“The past doesn’t repeat itself, but it rhymes”, reads the famous Mark Twain quote in the introduction of a research paper suitably titled Mining the Web to Predict Future Events.
The mining of massive amounts of data allows a party to potentially adjust (and ultimately manipulate) its relationships found on the web via social media, media archives and seemingly countless other resources. Resources are gathered to the extent that it is, in most regards, theoretically possible to predict future events.
In a previous article, I discussed examples of how big data is being used in medical fields such as the initiatives pursued by FutureMed, and the marketing fields, where examples include Wal-Mart or more suitably, Amazon. It’s said that the world’s largest online retailer, Amazon, makes more than a third of its sales based on its customer recommendations system.

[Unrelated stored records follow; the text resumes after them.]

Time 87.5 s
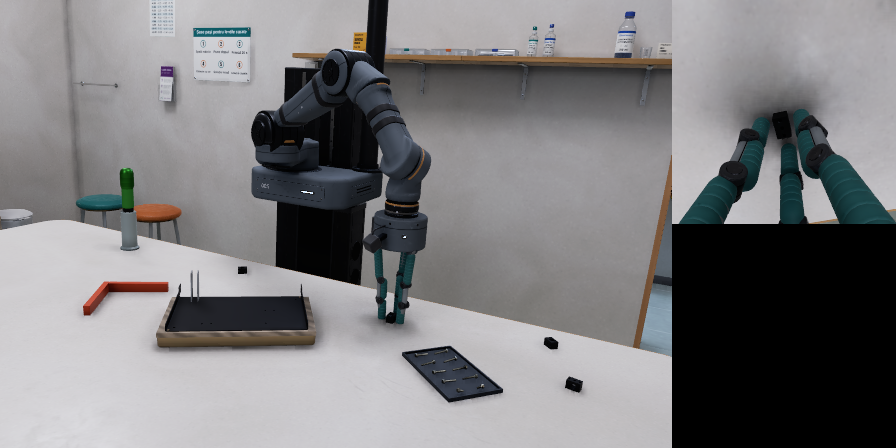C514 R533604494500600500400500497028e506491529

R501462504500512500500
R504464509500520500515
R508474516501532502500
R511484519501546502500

Natural disasters and epidemiology
As Eric Horvitz of Microsoft Research and Kira Radinsky of the Technion-Israel show us in Mining the Web to Predict Future Events — it’s possible to make predictions ranging from flu outbreaks, to finances and even critical information regarding national security. The above example shows us how a cholera outbreak in Angola was predicted after droughts, followed by storms, were recorded and analysed. These events are, among others, the conditions necessary for a possible cholera outbreak. The probability of a cholera epidemic is therefore great and can be predicted and hopefully prevented.
“Similar tests involving forecasts of disease, violence, and a significant numbers of deaths saw the system’s warnings correct between 70 to 90 percent of the time.” These examples prove to be most applicable when it comes to the practicing of analyzing big data for predictive purposes. Big Data analysis can be applied to anything really. It is defined by the means of mining and processing data. Not the ends which is where predictive sciences come in.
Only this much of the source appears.